The so-called abutment device 321 and sleeve 322 circumferentially fixed means that the abutment device 321 cannot rotate relative to the sleeve 322 in the circumferential direction. Specifically, the cross section of the inner side wall of the sleeve 322 may be non-circular, and the shape of the outer side wall of the abutting member 3212 in the abutting device 321 may match the shape of the inner side wall of the sleeve 322. In this embodiment, the sleeve The cross section of the inner side wall of the barrel 322 is rectangular, and the shape of the outer side wall of the abutting member 3212 matches the inner side wall of the sleeve 322. In this way, the purpose of the abutment member 3212 being unable to rotate relative to the sleeve 322 in the circumferential direction, that is, the abutment device 321 and the sleeve 322 are circumferentially fixed.

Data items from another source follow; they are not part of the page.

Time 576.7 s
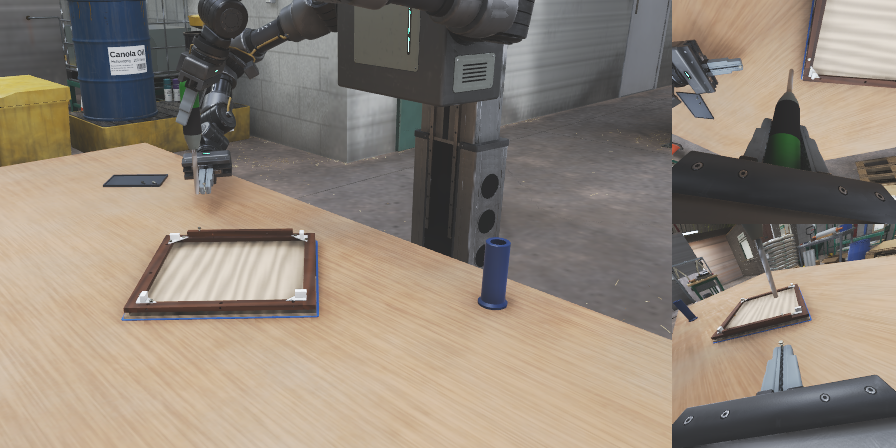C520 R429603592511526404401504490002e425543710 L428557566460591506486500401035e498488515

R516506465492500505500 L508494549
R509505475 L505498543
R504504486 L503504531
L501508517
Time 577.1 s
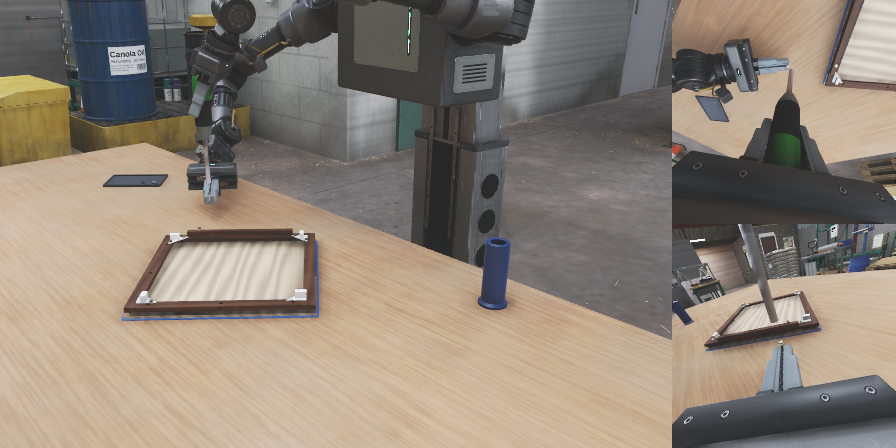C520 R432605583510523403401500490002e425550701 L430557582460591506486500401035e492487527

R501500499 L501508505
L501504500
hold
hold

It is understandable that the abutting device 321 can also be matched with the inner wall of the sleeve 322 by other structures other than the abutting member 3212 to achieve the purpose of circumferentially fixing the abutting device 321 and the sleeve 322, for example, the sleeve The cross section of the inner side wall of 322 is non-circular, and the end of the abutting device 321 away from the abutting member 3212 matches the inner wall of the sleeve 322. Alternatively, an anti-rotation member is provided on the abutting device 321, for example, a protrusion protruding radially outward is provided on the abutting device 321, and an inner side wall of the sleeve 322 is provided for inserting the protrusion Wherein, the longitudinal direction of the groove extends in the axial direction parallel to the sleeve 322, and the circumferential positioning of the abutting device 321 and the sleeve 322 is realized through the cooperation of the protrusion and the groove. Of course, there are many ways to fix the abutment device 321 and the sleeve 322 in the circumferential direction, and those skilled in the art can design it according to the actual situation, and this embodiment does not give an example.

The sleeve 322 can be used for fixed connection with the second body 20. The abutting device 321 and the sleeve 322 are circumferentially fixed, so that when the user rotates the sleeve 322, the abutting device 321 is driven to rotate relative to the first component 31, and during the rotation, the abutting device 321 can be relative to the sleeve 322. The sleeve 322 is fixedly connected to the second body 20 in the axial direction. Therefore, during the rotation of the second member 32 relative to the first member 31, the abutting device 321 moves in the axial direction relative to the first member 301b to change the resistance. With the relative force between the top device 321 and the first part 301b, the second body 20 together with the sleeve 322 only have relative rotation with respect to the first body 10, and the second body 20 will not rotate relative to the first body in the axial direction. The body 10 generates movement.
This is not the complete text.